Diet, Environment, and Choices of positive living (DECIDE study)

 

Evaluating personal and external food environment influences on diets among PLHIV and families in Dar es Salaam, Tanzania.
People living with HIV (PLHIV) face high food insecurity and double disease burden because food insecurity leads to lower adherence to treatment and poor health outcomes, while long-term treatment puts them at a higher risk of obesity and dyslipidemia. Caregiving and social structures of food culture further marginalize women in these contexts. New research shows that there are strong gender dimensions to dietary intake, adequacy, and survival rates among PLHIV. However, a gap remains in documenting the various domains in which these differences emerge, including capacity to procure food, bargaining power, social norms, and appetite since diagnosis. Further, little is known about how an HIV diagnosis affects the dietary patterns of uninfected family members. In the DECIDE study, we use a gender lens to explore and characterize the drivers of food choice, food environment, and dietary adequacy among PLHIV and their families in Dar es Salaam, Tanzania. Our multiple-method approach and study findings will provide a robust understanding of the underlying motivations behind dietary choices and patterns among PLHIV and their families. Such data will be useful in shaping nutritional guidelines and interventions to disrupt the impact of the double disease burden. The DECIDE study will be done through an AAPH – established Dar es Salaam Urban Cohort Study (DUCS) Surveillance System in Ukonga Ward, Dar es Salaam.

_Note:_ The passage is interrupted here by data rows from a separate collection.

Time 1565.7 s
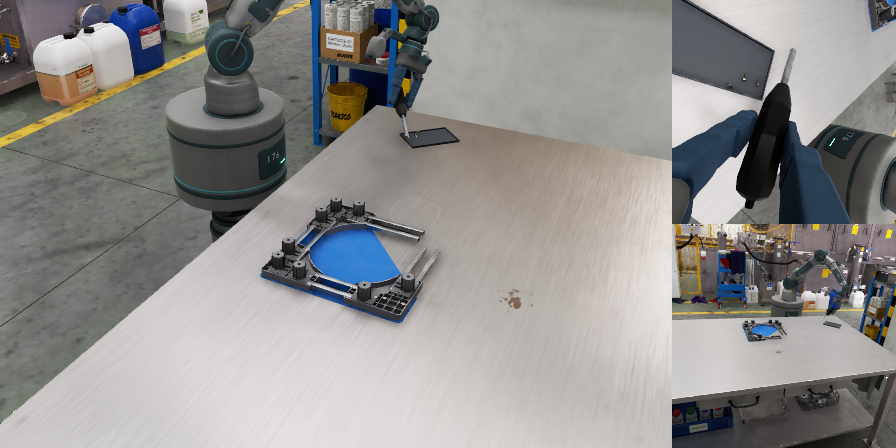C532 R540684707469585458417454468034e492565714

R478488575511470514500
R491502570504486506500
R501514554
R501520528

DECIDE has two major objectives. One being to conduct qualitative evidence synthesis (QES) on food choice among PLHIV. QES is an emerging systematic review technique in the field of qualitative research, and QES on food environment on this topic would be an important methodological contribution, while also building the knowledge base (Booth et al., 2016). The other objective is to bring together three methodologies (qualitative, survey, and geo-spatial mapping) to comprehensively characterize external and personal FEs including food choice and nutrient adequacy of diets among PLHIV and their households as guided by Turner’s food environment framework and Giddens’s structuration theory.
AAPH is leading in the DECIDE research data collection for specific times per protocol as determined by partnering institutions; Harvard T.H. Chan School of Public Health, Purdue University, MUHAS and University of Illinois at Chicago.